Statistical analyses
Statistical analyses were performed by use of GraphPad Prism (GraphPad Software, La Jolla, CA, USA). After assessing for approximate normal distribution, all variables were summarized as mean ± sd, unless otherwise indicated. Comparison between 2 groups was done with Student’s t-test, with P < 0.05 taken as statistically significant.
RESULTS
Role of ADAM17 in regulating CXCR2 surface levels on neutrophils
It is well described that ligand binding to mouse and human CXCR2 induces internalization of the receptor [12, 33–36]. Indeed, CXCR2 down-regulation from the surface of mouse neutrophils was very apparent by flow cytometry following their treatment with the chemokines KC and MIP-2 at various concentrations (Fig. 1A).
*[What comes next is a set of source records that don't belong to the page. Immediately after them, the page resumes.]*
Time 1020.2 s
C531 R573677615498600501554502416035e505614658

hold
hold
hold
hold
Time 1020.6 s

Nonligand stimuli, including PMA and the PAMPs LPS and formyl peptide, also induced a significant down-regulation in CXCR2 surface levels (Fig. 1B). Such stimuli have been reported to induce CXCR2 down-regulation in human neutrophils by a metalloprotease activity [13–15]. We found that the broad-spectrum metalloprotease inhibitor BB94 significantly blocked CXCR2 down-regulation in mouse neutrophils when treated with nonligand stimuli but not with ligand stimuli (Fig. 1C). This is the first demonstration that we are aware of that mouse CXCR2 is regulated by a metalloprotease as well.
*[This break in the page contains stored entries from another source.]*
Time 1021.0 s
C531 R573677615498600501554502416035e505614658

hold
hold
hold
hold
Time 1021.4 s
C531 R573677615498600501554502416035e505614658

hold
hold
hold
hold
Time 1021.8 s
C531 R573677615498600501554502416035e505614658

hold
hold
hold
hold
The membrane-associated metalloprotease ADAM17 modulates the surface density of several receptors on neutrophils [20, 23, 28, 31, 37]. Therefore, we examined the effects of blocking its function on CXCR2 down-regulation upon mouse neutrophil activation. Of interest is that the ADAM17 inhibitor BMS566394, which has a potency orders of magnitude higher for ADAM17 than other metalloproteases [30], effectively blocked CXCR2 down-regulation upon neutrophil activation but not with ligand stimuli (Fig. 2A). We also examined neutrophils from ADAM17 conditional knockout mice that lack the protease in all leukocytes [28, 29]. We found that ADAM17-null neutrophils and control neutrophils down-regulated their CXCR2 in an equivalent manner following ligand stimulation, whereas only the control neutrophils down-regulated CXCR2 upon their activation with nonligand stimuli (Fig. 2B).
We next examined whether ADAM17 regulated CXCR2 in human neutrophils. In Fig. 3A we show that ligand (IL-8/CXCL8) and nonligand (LPS and formyl peptide) stimuli induced CXCR2 down-regulation and that only the latter was blocked significantly by a broad-spectrum metalloprotease inhibitor. We also found that the ADAM17 inhibitor BMS566394 blocked CXCR2 down-regulation upon neutrophil activation (Fig. 3A). This occurred at a level equivalent to the broad-spectrum inhibitor (Fig. 3A), suggesting that ADAM17 is the primary metalloprotease involved. To assess more directly the role of ADAM17, we treated neutrophils with D1(A12), the only published function-blocking antibody to human ADAM17, generated by phage display, which is highly selective as a result of being engineered to recognize 2 distinct epitopes in ADAM17 [31, 38]. D1(A12) blocked CXCR2 down-regulation upon neutrophil activation similar to the inhibitors (Fig. 3A).
CXCR1 on human neutrophils has also been reported to be down-regulated upon neutrophil activation [14]. Similar to CXCR2, CXCR1 was greatly down-regulated in expression when neutrophils were treated with IL-8 (data not shown); however, CXCR1 down-regulation was very inconsistent when neutrophils were activated by nonligand stimuli (Fig. 3B). Others have reported the involvement of serine proteases in cleaving CXCR1 from the surface of neutrophils in the lungs of patients with cystic fibrosis [39], indicating that this receptor is regulated by proteases other than ADAM17. The activation of mouse and human neutrophils also did not cause a rapid down-regulation in the surface levels of CXCR4 (Fig. 3B), and thus, ADAM17 induction does not broadly promote chemokine receptor down-regulation.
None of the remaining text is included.